Last night I got home after visiting my mother-in-law for 13 days. It started out bumpy; Ed forgot to call her to tell her that I'd caught my flight, which caused her to panic; while I was en route she left me a voicemail in which he was practically in tears - an e-mail, too - worried that something terrible had happened to one or both of us. Once I landed and got her messages, I was able to call her to relieve her, but she was again nearly in tears, worrying. She calmed down once she realized it was nothing more than a lapse, that no one was hurt. (One of Ed's employment benefits is such that I fly for free; the downside is that I don't always get a seat on my preferred flight, or I learn moments before the door closes that I'll have a seat on the flight I want. I'd asked Ed to call her to let her know I'd boarded simply because I couldn't be sure I'd have enough time to let her know myself.)
The visit was an eye-opener in ways I hadn't foreseen. I'd only met Ed's mother three times previously, and only briefly; this was the first chance I've had to spend time with her for any length of time - and was the first real opportunity I've had to see what traits Ed inherited from or was taught by his mother. Ed has already had that chance to get a better sense of me; he's spent more time with my parents, who have been more proactive in getting to know him.
Ed's parents began the process of divorcing not long after we married; they're currently separated, living about 20 miles apart.
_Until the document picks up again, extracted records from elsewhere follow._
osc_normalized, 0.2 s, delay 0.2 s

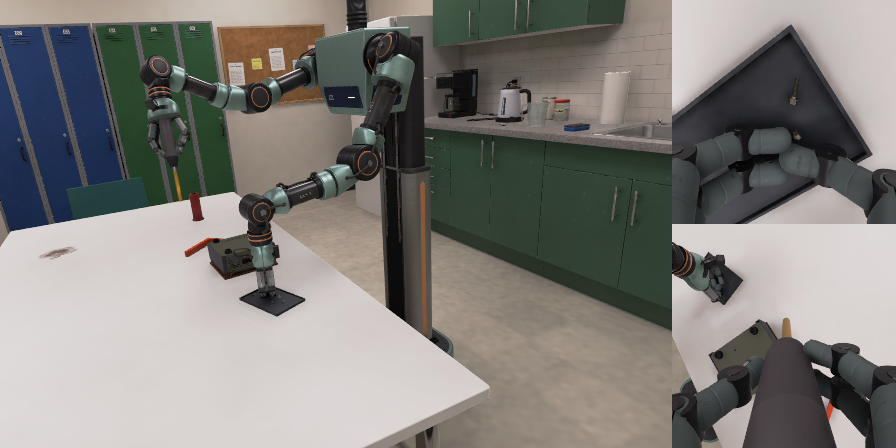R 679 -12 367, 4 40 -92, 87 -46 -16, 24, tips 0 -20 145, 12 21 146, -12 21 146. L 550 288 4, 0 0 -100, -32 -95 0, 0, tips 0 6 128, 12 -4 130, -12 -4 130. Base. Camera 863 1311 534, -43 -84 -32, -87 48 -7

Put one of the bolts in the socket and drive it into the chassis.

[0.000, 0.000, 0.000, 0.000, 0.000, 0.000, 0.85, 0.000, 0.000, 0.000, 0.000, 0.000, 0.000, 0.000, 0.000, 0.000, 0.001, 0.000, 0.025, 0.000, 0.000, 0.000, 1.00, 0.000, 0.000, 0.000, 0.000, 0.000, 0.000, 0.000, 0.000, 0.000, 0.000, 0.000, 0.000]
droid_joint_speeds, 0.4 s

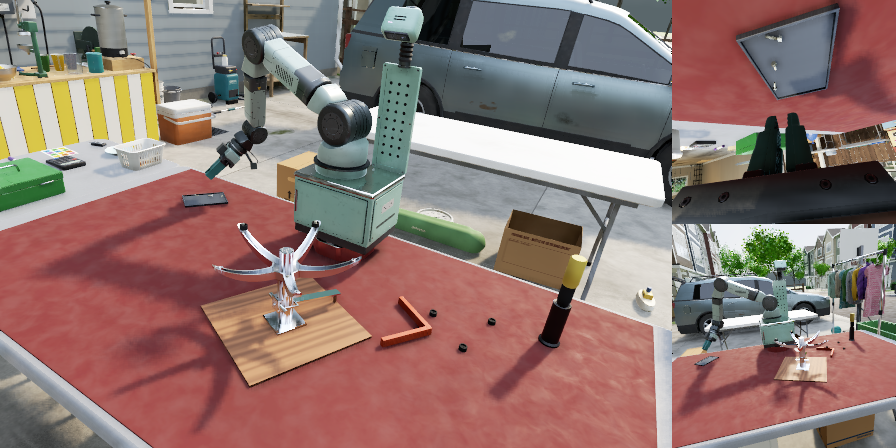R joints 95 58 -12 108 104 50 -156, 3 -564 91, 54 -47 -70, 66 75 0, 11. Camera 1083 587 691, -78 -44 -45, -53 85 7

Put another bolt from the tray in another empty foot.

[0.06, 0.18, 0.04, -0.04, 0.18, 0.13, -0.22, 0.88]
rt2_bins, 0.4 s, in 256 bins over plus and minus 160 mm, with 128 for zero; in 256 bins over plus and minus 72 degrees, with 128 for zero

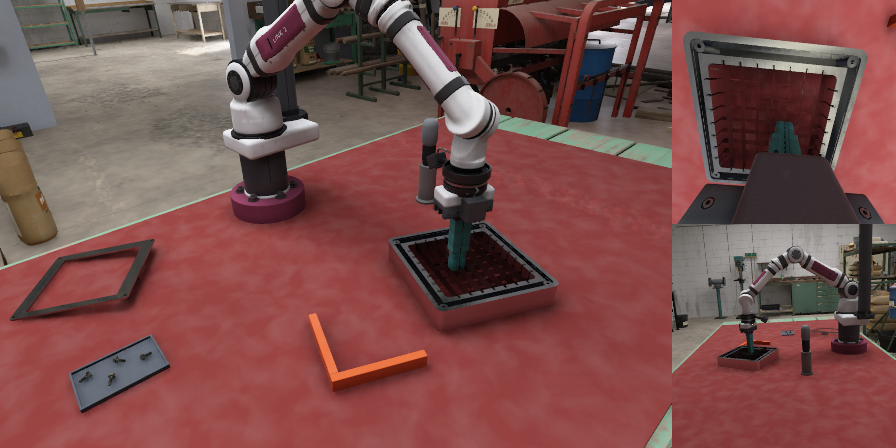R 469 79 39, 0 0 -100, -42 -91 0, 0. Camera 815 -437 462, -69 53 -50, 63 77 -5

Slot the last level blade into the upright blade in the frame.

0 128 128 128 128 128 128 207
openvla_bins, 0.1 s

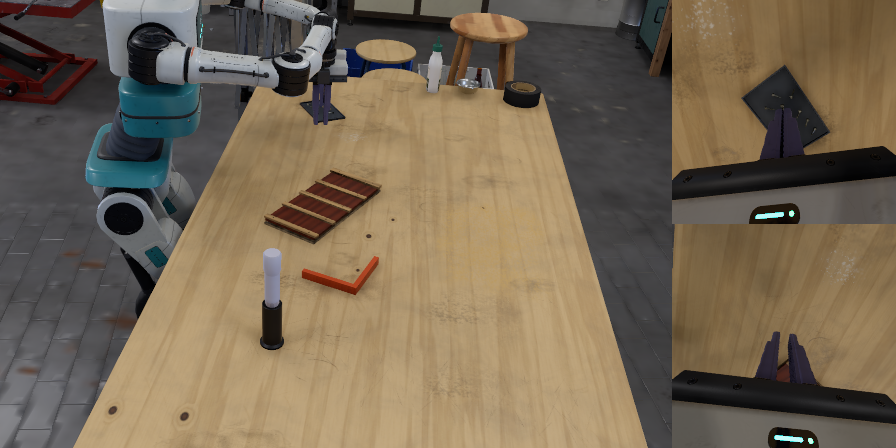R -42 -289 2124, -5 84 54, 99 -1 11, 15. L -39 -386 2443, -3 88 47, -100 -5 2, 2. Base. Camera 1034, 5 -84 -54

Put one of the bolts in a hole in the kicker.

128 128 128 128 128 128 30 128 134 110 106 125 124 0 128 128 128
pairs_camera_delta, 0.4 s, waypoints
I agreed to help her with household tasks she did not feel she could manage or had not learned to do. These weren't particularly strenuous tasks, but she has a bad back, so I pulled weeds and helped rearrange patio furniture, fixed a plumbing issue until a professional could be called, etc. She also had a medical procedure scheduled, one that required her to have someone drive her; unfortunately it did not go well, so I was able to drive her around until the issue was resolved (and fortunately it turned out to have a fairly good resolution, despite a few days of worry).
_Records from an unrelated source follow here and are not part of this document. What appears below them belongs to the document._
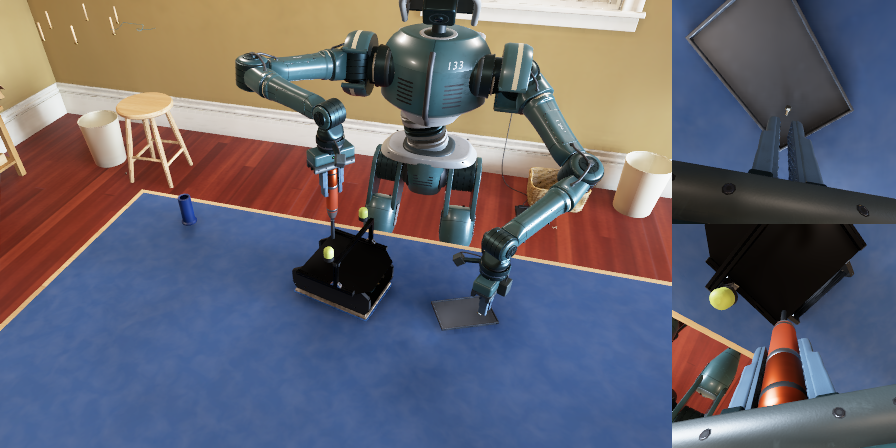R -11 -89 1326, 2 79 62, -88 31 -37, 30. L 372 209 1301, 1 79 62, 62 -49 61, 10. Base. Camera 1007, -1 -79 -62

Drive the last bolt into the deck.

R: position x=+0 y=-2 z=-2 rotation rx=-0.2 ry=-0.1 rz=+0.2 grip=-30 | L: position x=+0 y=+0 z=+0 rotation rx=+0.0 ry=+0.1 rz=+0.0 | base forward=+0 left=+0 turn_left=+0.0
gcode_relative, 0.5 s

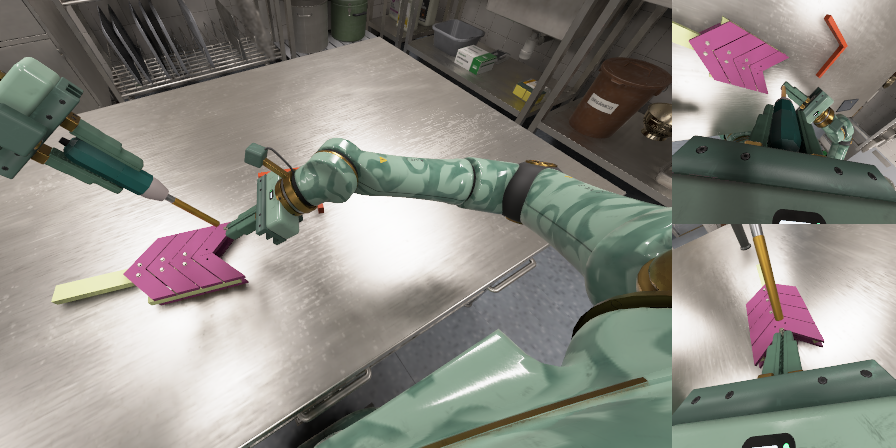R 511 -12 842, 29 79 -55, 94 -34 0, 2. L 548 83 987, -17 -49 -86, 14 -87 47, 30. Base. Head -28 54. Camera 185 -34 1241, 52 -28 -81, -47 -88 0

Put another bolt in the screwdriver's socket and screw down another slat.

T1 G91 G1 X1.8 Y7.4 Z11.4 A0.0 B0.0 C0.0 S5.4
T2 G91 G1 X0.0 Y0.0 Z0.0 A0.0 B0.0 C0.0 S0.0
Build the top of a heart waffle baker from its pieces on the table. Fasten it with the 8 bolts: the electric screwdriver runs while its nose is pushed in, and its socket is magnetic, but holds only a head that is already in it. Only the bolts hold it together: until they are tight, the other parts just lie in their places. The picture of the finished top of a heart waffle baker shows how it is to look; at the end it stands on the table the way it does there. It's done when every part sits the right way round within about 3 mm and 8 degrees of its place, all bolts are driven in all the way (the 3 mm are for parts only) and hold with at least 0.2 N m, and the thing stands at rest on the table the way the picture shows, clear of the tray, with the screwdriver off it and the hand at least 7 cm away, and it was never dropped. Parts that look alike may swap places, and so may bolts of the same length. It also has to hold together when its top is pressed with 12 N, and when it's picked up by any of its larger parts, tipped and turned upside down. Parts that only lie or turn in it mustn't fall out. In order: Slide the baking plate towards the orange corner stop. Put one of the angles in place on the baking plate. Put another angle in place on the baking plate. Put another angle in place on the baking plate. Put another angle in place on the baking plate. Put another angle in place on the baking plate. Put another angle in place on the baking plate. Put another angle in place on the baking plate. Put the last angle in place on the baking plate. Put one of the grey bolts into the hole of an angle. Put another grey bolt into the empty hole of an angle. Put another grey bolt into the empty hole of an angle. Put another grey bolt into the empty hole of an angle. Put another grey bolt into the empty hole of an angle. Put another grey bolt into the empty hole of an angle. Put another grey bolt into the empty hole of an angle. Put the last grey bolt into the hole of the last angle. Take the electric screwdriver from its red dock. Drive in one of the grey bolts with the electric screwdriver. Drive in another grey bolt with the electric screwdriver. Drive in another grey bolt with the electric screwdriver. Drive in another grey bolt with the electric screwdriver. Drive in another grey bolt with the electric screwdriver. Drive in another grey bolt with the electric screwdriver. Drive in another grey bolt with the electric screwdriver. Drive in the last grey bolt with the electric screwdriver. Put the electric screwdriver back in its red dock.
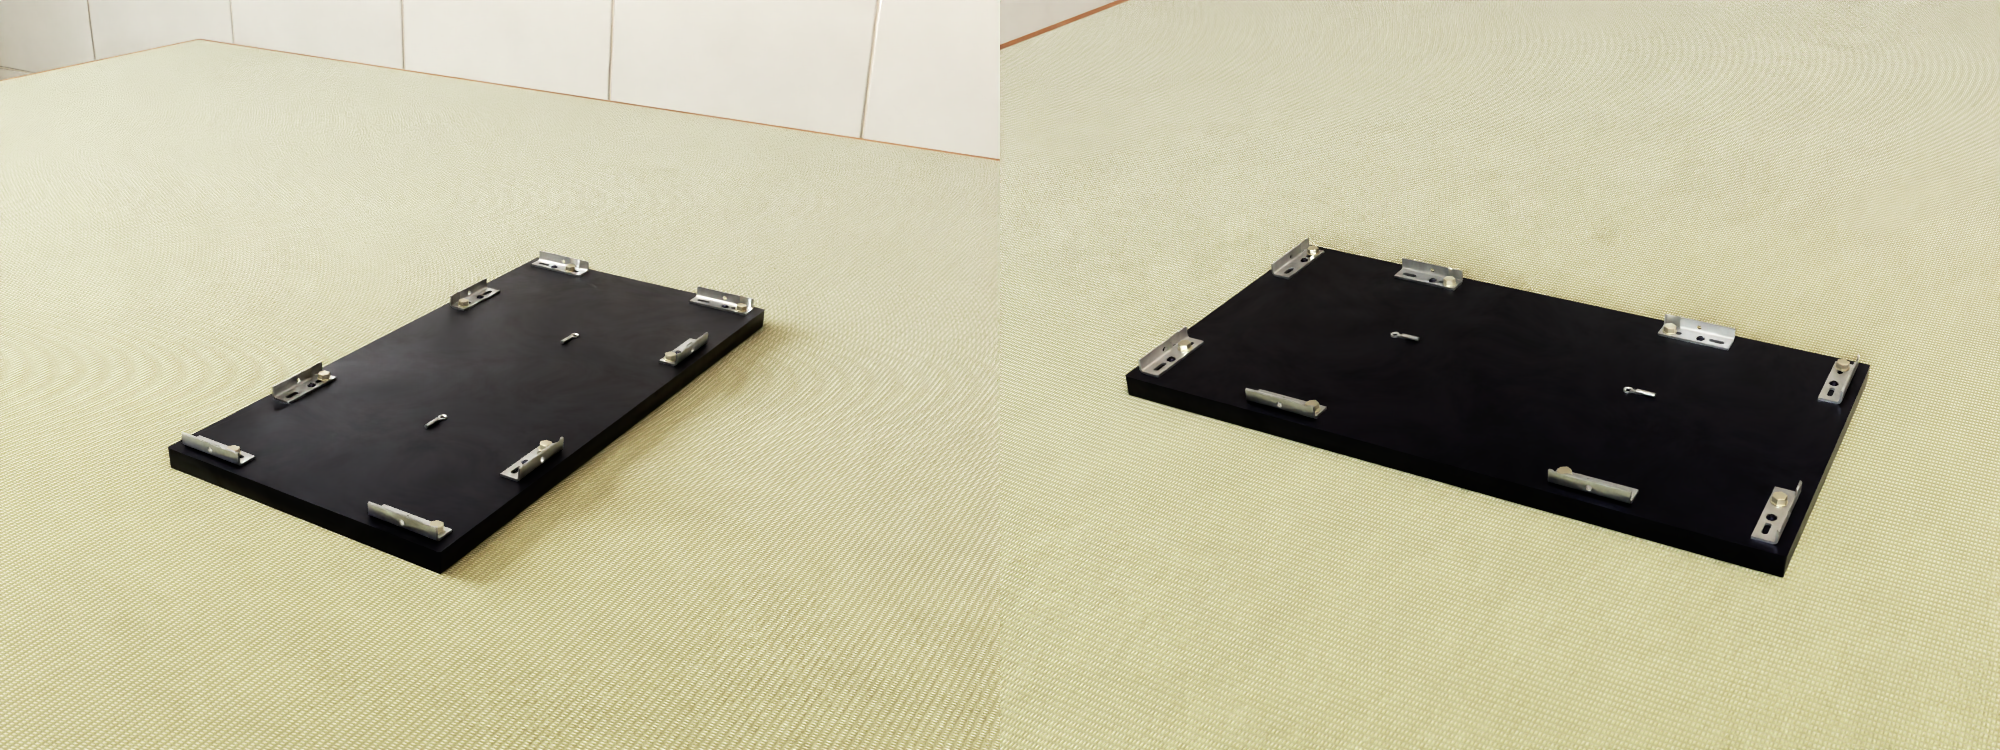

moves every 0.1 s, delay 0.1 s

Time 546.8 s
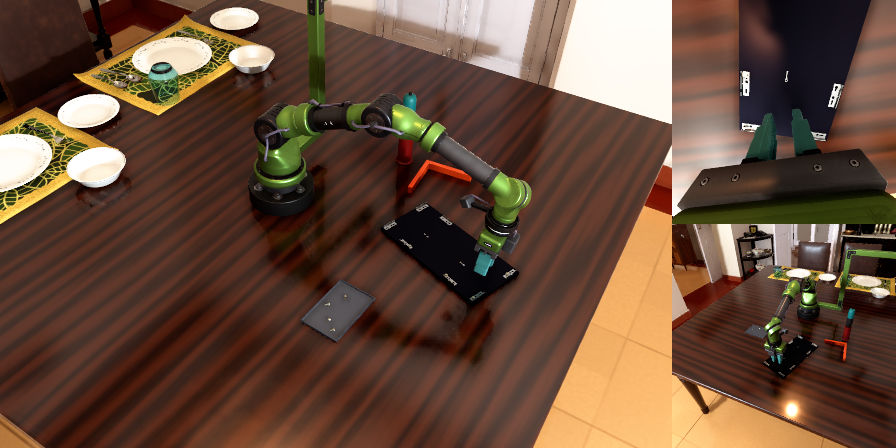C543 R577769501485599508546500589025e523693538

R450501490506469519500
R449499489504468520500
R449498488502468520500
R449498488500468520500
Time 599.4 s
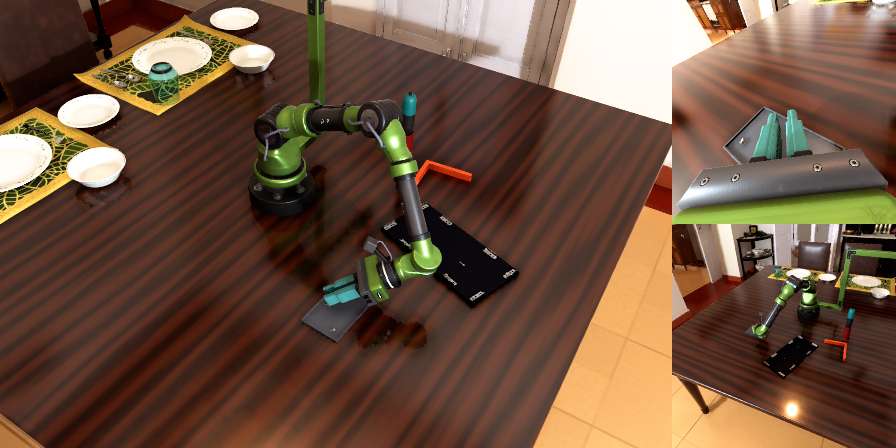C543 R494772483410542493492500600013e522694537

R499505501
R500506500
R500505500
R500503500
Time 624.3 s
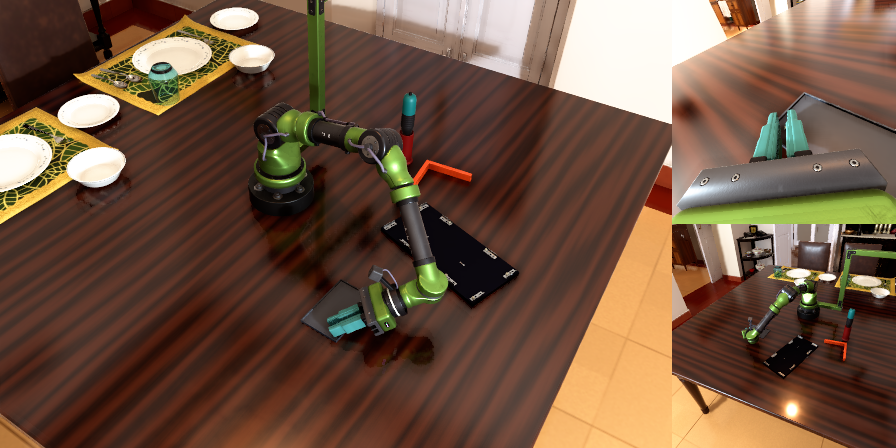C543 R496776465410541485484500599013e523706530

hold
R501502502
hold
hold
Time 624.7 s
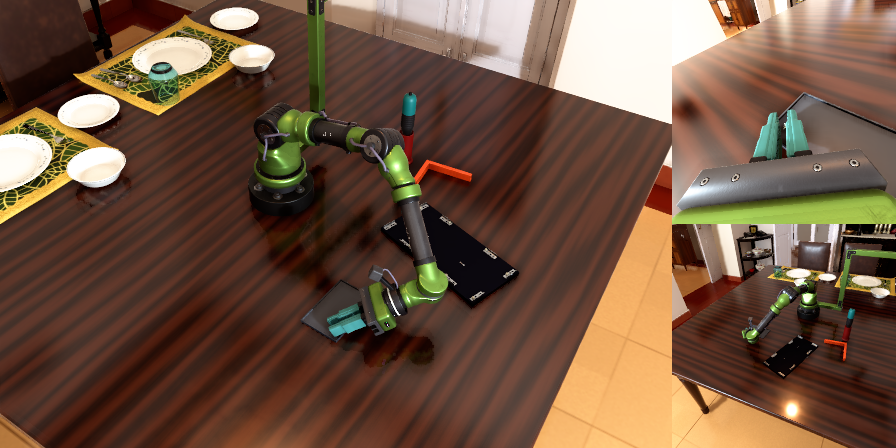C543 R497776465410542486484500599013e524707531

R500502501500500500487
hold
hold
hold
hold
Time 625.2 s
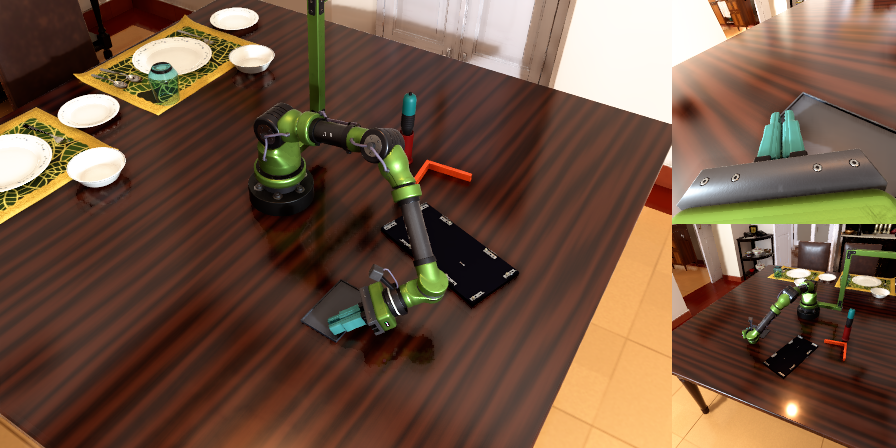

What I saw was that she was extremely frightened and feeling intensely vulnerable, very unsure of herself and uncertain how to live, afraid of being in the house alone, or doing anything; she has no self-confidence in her ability to do anything. Any one thing, big or small, caused her to spiral quickly downwards. I felt badly for her, but did not allow myself to be drawn into hopelessness or pessimism, or be put in the middle of their divorce or take part in disrespect. (To be fair, she and Ed's father have been very careful to not put either Ed or myself in the middle; Ed's mother said one or two things but either she caught herself, or I cut such comments off at the pass.)
The upshot of this visit was that I got to know my mother-in-law more, have a better sense of her, got to see childhood pictures of Ed, and we did have some good conversations. But more importantly, I saw how Ed himself has been taught to handle stressors, which, odd as it may sound, is actually invaluable to me because now I have a better idea how to respond.
I've been wondering how much drama is self-inflicted, the result of low self-confidence or immaturity, or not being taught to be self-sufficient. And I realized for the first time this incredible gift my parents gave me in teaching me how not to be afraid and to be self-reliant and pragmatic.